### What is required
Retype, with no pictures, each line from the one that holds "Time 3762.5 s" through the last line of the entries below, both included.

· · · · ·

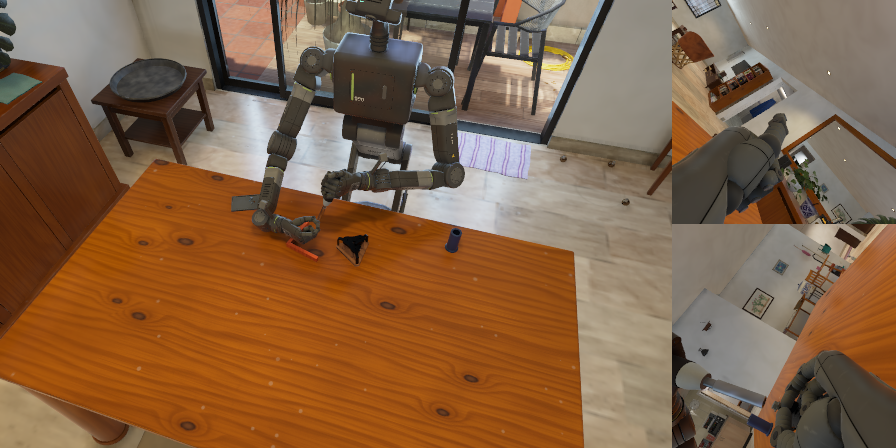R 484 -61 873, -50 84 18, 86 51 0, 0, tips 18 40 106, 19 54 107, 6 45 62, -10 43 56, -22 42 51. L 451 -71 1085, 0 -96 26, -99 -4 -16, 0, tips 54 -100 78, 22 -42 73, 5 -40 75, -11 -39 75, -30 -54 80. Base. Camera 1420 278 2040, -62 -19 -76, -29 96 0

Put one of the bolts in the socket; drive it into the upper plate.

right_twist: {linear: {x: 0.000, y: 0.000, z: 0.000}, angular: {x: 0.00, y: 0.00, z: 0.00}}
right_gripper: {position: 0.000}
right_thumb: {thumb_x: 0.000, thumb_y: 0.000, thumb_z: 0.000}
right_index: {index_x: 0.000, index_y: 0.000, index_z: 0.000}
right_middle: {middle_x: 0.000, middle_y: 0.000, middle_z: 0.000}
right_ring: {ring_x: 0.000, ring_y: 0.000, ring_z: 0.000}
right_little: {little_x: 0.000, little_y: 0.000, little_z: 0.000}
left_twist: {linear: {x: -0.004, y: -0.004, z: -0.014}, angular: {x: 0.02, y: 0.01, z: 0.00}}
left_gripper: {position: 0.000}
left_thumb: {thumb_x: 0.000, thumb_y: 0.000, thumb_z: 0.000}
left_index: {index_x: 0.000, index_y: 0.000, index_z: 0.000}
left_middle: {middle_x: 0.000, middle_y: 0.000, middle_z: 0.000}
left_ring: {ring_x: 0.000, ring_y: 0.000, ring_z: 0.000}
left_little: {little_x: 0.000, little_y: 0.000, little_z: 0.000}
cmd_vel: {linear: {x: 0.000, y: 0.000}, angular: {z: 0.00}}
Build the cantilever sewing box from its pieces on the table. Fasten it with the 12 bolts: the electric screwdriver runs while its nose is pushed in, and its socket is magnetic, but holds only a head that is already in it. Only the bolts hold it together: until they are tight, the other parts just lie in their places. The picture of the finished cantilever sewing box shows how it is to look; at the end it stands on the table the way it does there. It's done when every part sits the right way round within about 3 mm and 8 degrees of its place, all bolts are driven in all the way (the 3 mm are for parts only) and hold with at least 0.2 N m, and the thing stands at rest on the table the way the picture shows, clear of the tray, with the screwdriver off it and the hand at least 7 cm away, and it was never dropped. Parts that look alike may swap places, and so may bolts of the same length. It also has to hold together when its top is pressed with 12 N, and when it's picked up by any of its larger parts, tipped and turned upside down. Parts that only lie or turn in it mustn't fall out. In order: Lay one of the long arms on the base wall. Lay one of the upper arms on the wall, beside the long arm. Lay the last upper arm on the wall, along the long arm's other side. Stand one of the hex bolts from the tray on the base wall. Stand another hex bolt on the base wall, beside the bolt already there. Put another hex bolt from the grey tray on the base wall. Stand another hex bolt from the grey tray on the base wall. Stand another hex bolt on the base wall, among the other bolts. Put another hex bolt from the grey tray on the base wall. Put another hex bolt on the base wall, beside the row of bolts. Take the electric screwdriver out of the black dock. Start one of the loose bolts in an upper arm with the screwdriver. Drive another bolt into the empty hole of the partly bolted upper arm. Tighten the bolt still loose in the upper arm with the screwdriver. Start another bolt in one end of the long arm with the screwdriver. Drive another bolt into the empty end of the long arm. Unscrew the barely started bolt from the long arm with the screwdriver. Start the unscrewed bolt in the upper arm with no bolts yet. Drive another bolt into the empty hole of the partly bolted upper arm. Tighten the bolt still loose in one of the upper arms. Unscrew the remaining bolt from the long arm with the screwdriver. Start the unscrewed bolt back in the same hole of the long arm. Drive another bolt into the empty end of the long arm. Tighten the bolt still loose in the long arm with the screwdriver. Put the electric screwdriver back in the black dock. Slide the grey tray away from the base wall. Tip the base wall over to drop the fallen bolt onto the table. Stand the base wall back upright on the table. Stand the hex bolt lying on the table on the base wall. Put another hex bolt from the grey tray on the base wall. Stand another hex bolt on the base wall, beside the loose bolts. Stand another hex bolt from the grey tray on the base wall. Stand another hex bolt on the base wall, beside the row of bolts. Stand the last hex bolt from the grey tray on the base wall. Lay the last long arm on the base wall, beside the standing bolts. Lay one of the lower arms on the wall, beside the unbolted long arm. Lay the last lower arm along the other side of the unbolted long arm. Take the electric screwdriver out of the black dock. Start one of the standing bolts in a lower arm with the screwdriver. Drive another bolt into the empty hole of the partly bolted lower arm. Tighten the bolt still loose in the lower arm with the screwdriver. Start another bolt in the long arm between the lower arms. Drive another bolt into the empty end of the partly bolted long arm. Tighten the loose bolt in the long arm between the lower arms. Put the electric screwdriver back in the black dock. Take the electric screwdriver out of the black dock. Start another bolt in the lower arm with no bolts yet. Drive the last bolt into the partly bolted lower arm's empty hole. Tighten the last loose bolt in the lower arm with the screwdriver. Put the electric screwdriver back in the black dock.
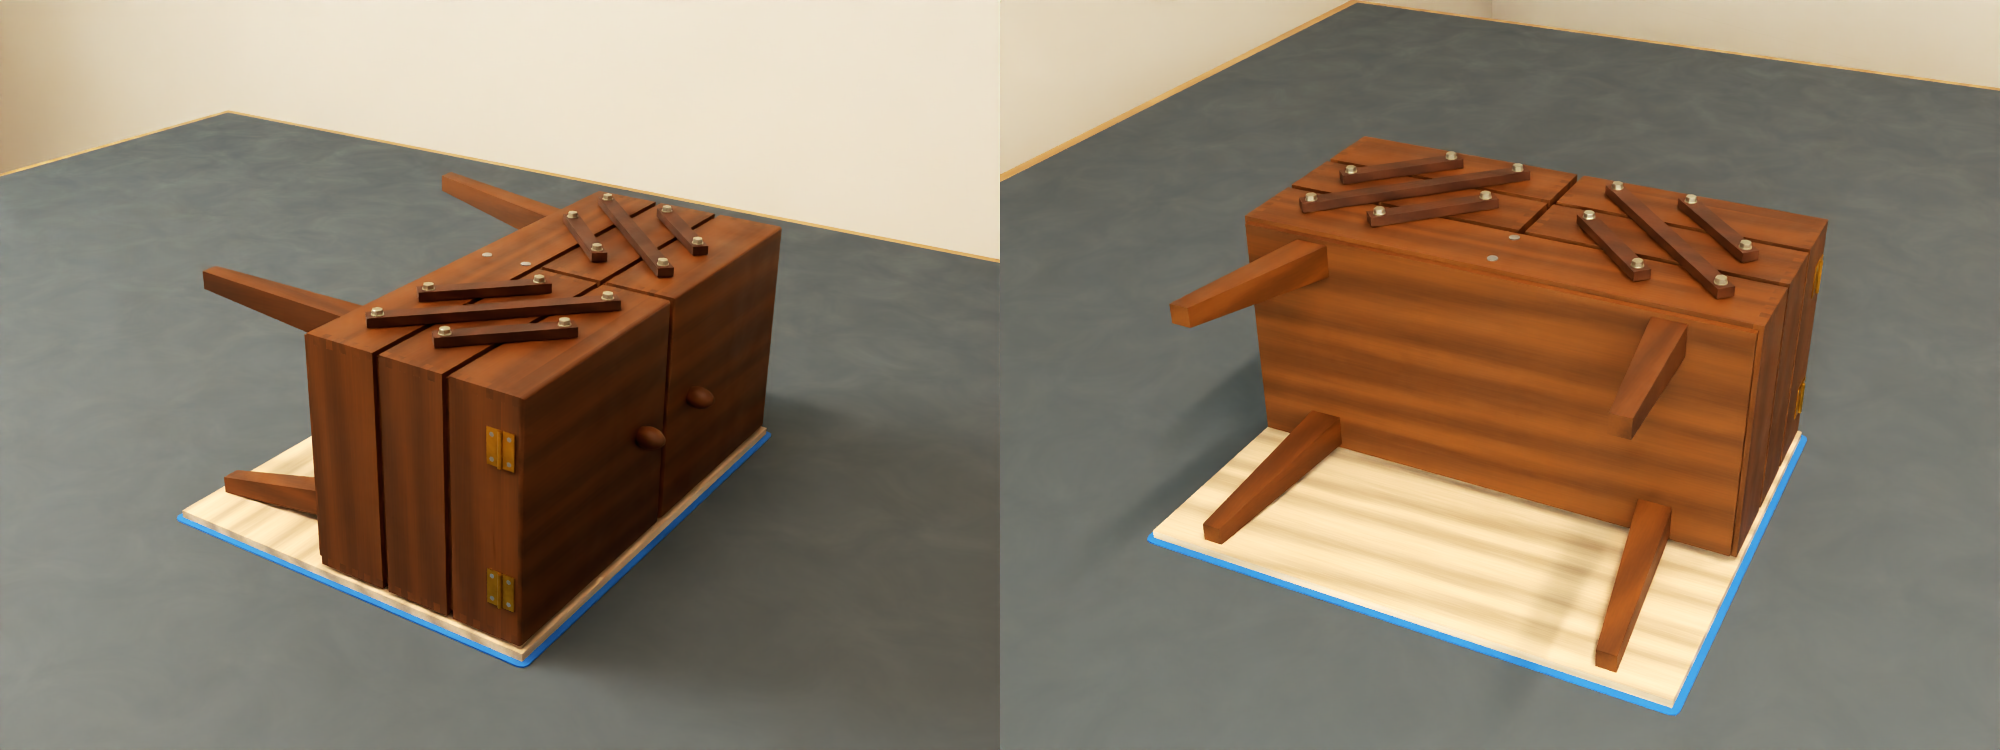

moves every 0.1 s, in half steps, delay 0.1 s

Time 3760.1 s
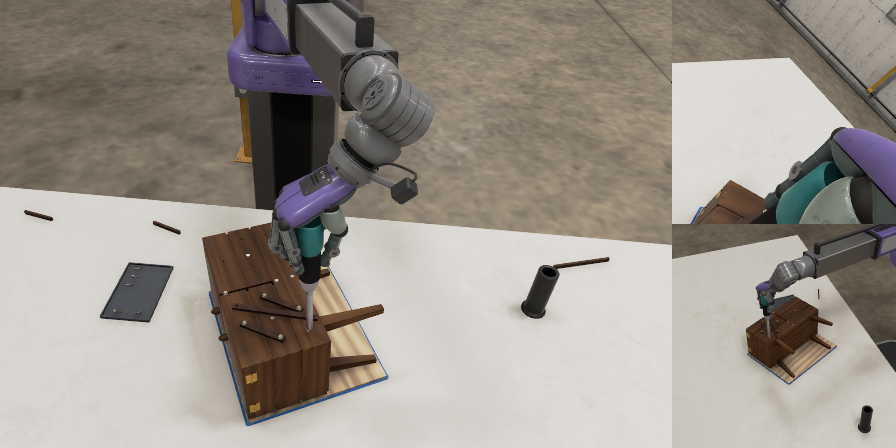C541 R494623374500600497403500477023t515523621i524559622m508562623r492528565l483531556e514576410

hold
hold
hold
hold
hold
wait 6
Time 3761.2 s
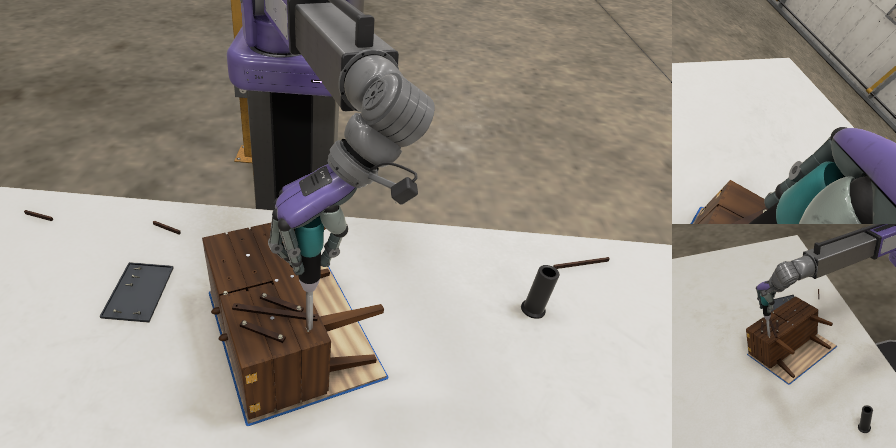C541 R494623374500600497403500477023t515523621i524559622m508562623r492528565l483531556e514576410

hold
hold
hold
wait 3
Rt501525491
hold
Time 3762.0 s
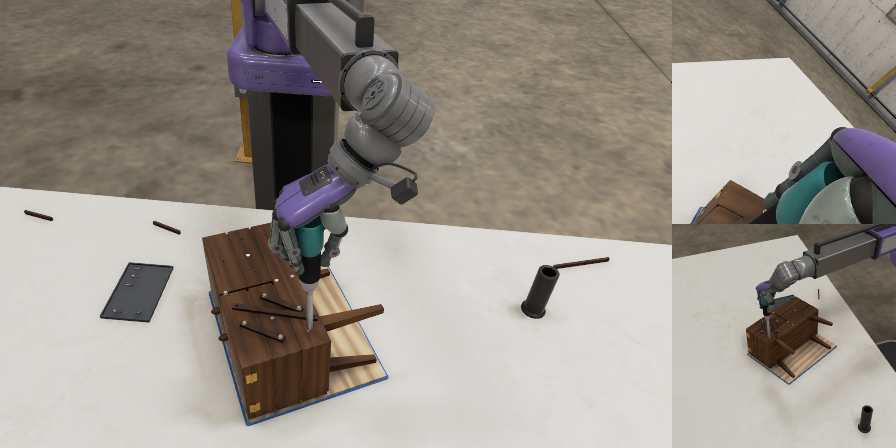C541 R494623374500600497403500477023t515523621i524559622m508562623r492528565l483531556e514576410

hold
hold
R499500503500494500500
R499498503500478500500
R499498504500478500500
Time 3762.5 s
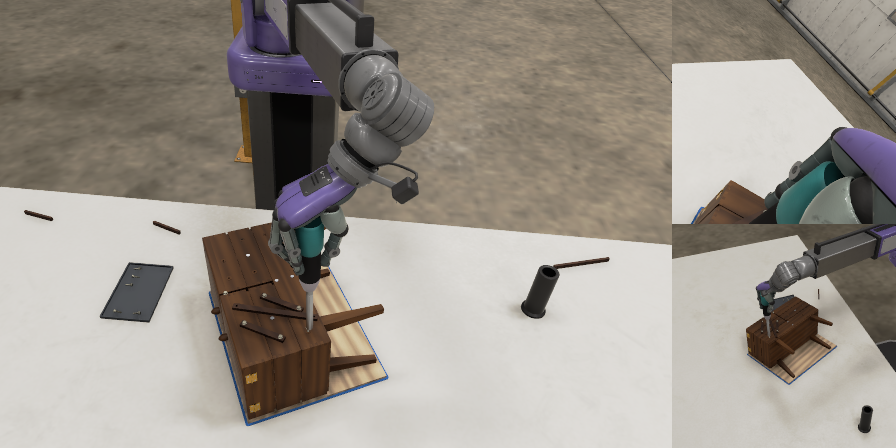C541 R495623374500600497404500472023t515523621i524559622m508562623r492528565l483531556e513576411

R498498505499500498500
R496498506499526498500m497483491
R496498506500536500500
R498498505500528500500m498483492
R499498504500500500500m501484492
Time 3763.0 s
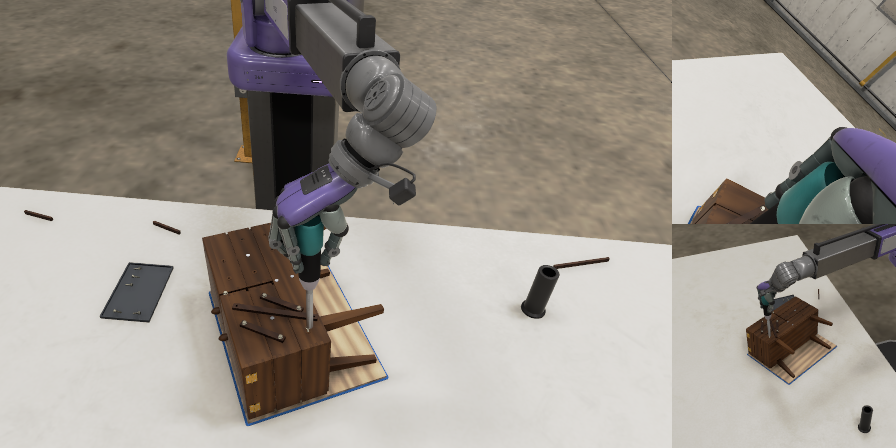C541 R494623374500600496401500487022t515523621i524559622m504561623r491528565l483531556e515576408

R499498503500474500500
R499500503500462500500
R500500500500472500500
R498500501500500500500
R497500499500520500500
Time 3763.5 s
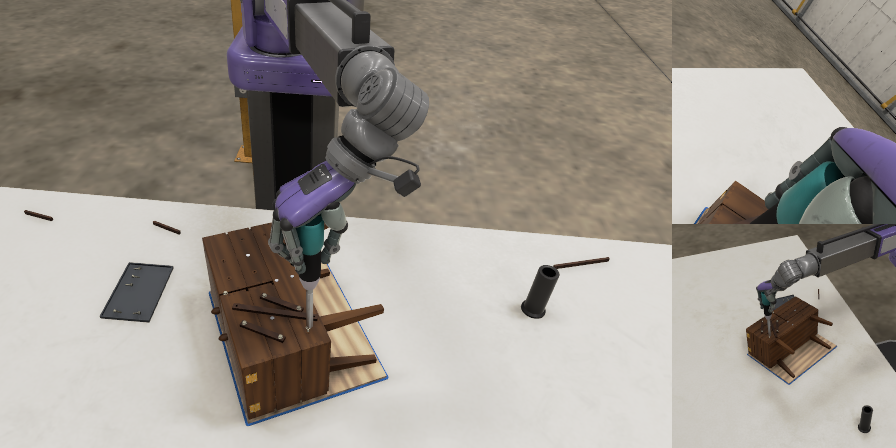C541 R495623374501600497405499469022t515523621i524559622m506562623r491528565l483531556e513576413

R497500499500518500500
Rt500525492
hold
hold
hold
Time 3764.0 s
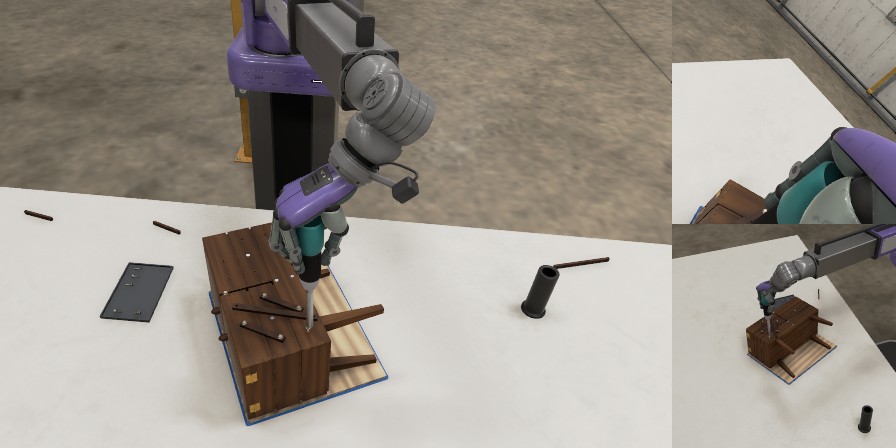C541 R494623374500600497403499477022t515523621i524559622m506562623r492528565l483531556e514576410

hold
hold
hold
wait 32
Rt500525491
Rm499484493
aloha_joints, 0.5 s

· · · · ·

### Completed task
Time 3762.5 s
C541 R495623374500600497404500472023t515523621i524559622m508562623r492528565l483531556e513576411

R498498505499500498500
R496498506499526498500m497483491
R496498506500536500500
R498498505500528500500m498483492
R499498504500500500500m501484492
Time 3763.0 s
C541 R494623374500600496401500487022t515523621i524559622m504561623r491528565l483531556e515576408

R499498503500474500500
R499500503500462500500
R500500500500472500500
R498500501500500500500
R497500499500520500500
Time 3763.5 s
C541 R495623374501600497405499469022t515523621i524559622m506562623r491528565l483531556e513576413

R497500499500518500500
Rt500525492
hold
hold
hold
Time 3764.0 s
C541 R494623374500600497403499477022t515523621i524559622m506562623r492528565l483531556e514576410

hold
hold
hold
wait 32
Rt500525491
Rm499484493
aloha_joints, 0.5 s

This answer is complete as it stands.